Some typical examples of potential errors due to presence of interferences are shown in Table 3. It is well-known that in NAA the determination of La by 140La is interfered by the presence of U because of the resulting 140Ba fission product formed, decaying via 140La. The determination of Zn via 65Zn is interfered by the presence of Sc, resulting in 46Sc and causing difficulties due to the limited energy resolution of the detectors (gamma-ray energies of 65Zn and 46Sc 1115 and 1120 keV, respectively). The determination of Co via 60Co is interfered by the presence of Br and the formation of 82Br, leading to a spectral interference at the 1332.5 keV line of 60Co by a coincidence summing peak at 1330.8 keV (554.3 + 776.5 keV). Deviations from linearity by 0.0005 and less are considered negligible in views of the validity criterion of 0.005, so effort was made to show the values beyond four significant digits.

Table 3 Examples of assessments of potential cross sensitivity for different mass fraction ratios of interfering elements

Discussion

Out of the 67 in the scope, 51 elements as determined within the Laboratory for INAA passed the trueness test. The 16 elements that did not pass the trueness test receive currently special treatment until they pass the test at some point in the future, e.g. as a result of improvements to the system:

  • When one of the seven elements (i.e. Er, Re, Cu, Gd, S, Si and U) with bias information available is reported to an end-user, it must be ascertained that the reported trueness does not imply a smaller possible bias than the one found in this test.

  • For the nine elements (i.e. Ge, Ir, Nb, Os, Rh, Ru, Te, Tm and Y) where there are no data in this test: aliquots from single-element calibrators with metrologically traceable property values are included in the analysis runs if mass fractions are requested. These calibrators have been added to the database of reference materials, so that information that can be used in this test will be collected over time.

  • One way or the other, efforts are being made to validate the method for these 16 elements.

The performance of INAA passes the linearity test without exception. For some elements, not enough data is available to draw a conclusion. However, not a single element fails the test. The mass fraction ranges used for the test span 6 orders of magnitude for some elements (like Al and Br). This result was expected from the scientific understanding of the technique. The INAA method also passes the cross-sensitivity, reproducibility and repeatability tests.

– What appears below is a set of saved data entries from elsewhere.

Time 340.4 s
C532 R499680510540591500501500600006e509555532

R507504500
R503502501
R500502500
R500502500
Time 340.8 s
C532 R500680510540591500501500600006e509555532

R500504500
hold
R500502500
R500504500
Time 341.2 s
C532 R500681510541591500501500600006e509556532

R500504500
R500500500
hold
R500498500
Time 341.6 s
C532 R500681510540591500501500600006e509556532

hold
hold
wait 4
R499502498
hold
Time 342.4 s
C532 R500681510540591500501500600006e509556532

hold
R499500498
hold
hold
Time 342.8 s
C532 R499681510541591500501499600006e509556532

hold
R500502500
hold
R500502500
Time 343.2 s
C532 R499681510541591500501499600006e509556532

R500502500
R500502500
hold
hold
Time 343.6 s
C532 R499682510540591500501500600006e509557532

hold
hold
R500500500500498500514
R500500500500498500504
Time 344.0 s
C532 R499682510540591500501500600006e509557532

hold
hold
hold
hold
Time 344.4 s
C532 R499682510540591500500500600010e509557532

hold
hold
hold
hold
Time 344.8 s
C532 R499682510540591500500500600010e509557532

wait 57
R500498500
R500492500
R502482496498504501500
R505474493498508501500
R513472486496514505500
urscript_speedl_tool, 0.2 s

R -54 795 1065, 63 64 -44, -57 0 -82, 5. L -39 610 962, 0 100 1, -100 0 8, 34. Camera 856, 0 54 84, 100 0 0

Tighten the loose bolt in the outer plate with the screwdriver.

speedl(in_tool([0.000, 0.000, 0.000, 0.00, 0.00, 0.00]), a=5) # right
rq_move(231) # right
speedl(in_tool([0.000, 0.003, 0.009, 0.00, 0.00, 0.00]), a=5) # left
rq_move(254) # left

The approach described in this paper was accepted by the Dutch Council for Accreditation for compliance with the requirements in Clause 5.4 “Test and Calibration Methods and Method Validation” of the ISO/IEC17025:2005. However, it should be noted that in principle the tests does not provide a conclusive answer on the validity of the routine test results since this validity depends on the target uncertainty as defined by the customer.

The methods described in this paper are also implemented in the k0-IAEA software [9].

Conclusion

Having a database of analysis results obtained from CRMs available makes it possible to assess a variety of quality parameters such as robustness, trueness, repeatability, and linearity. Such databases allow for inspection of trends but also for the effectiveness of corrective actions, e.g. by renewed calibration following for instance an unacceptable bias. Together, these assessments constitute the “validation” for the method. This paper demonstrates how that was done to the satisfaction of the Dutch Council for Accreditation.